This chapter describes how to use all mechanical details to install the drive. The drive is intended to be installed in an enclosure. Key features of this
chapter include:

• Installing the drive

• Option module installation

• Terminal location and torque settings

3.1 Safety information

Follow the instructions

The mechanical and electrical installation instructions must be adhered to. Any questions or doubt should be referred to the supplier of the
equipment. It is the responsibility of the owner or user to ensure that the installation of the drive and any external option unit, and the way
in which they are operated and maintained, comply with the requirements of the Health and Safety at Work Act in the United Kingdom or
applicable legislation and regulations and codes of practice in the country in which the equipment is used.

Competence of the installer

The drive must be installed by professional assemblers who are familiar with the requirements for safety and EMC. The assembler is
responsible for ensuring that the end product or system complies with all the relevant laws in the country where it is to be used.

Enclosure

The drive is intended to be mounted in an enclosure which prevents access except by trained and authorized personnel, and which
prevents the ingress of contamination. It is designed for use in an environment classified as pollution degree 2 in accordance with IEC
60664-1. This means that only dry, non-conducting contamination is acceptable.

3.2 Installation

The following considerations must be made for the installation:

3.2.1 Access

Access must be restricted to authorized personnel only. Safety regulations which apply at the place of use must be complied with.
The IP (Ingress Protection) rating of the drive is installation dependent. For further information refer to the E200 Design Guide.
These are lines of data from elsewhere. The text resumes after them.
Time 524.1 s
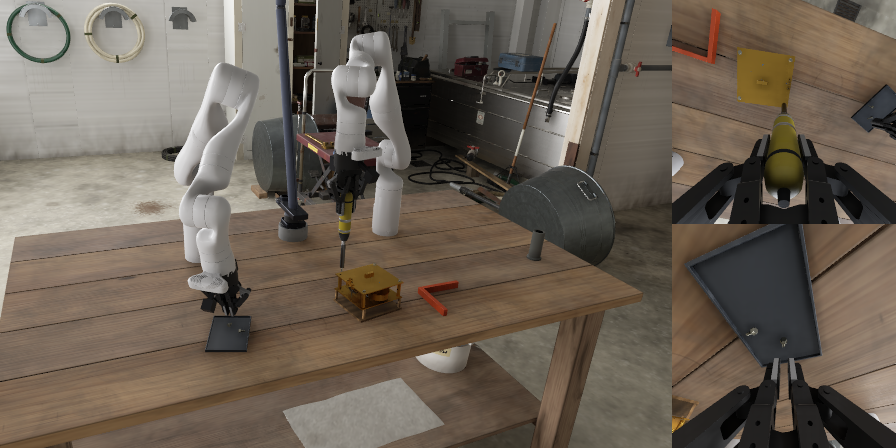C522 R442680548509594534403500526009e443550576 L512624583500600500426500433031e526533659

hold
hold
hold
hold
3.2.2 Environmental protection

The drive must be protected from:

• Moisture, including dripping water or spraying water and condensation. An anti-condensation heater may be required, which must be switched Off
when the drive is running.

• Contamination with electrically conductive material

• Contamination with any form of dust which may restrict the fan, or impair airflow over various components

• Temperature beyond the specified operating and storage ranges

• Corrosive gasses

During installation it is recommended that the vents on the drive are covered to prevent debris (e.g. wire off-cuts) from entering the drive.

3.2.3 Cooling

The heat produced by the drive must be removed without its specified operating temperature being exceeded. Note that a sealed enclosure gives
much reduced cooling compared with a ventilated one, and may need to be larger and/or use internal air circulating fans.

3.2.4 Electrical safety

The installation must be safe under normal and fault conditions.

3.2.5 Fire protection

The drive enclosure is not classified as a fire enclosure. A separate fire enclosure must be provided which can be metal and/or polymeric. Polymer
must meet requirements which can be summarized for larger enclosures as using materials meeting at least UL 94 class 5VB at the point of minimum
thickness. Air filter assemblies to be at least class V-2.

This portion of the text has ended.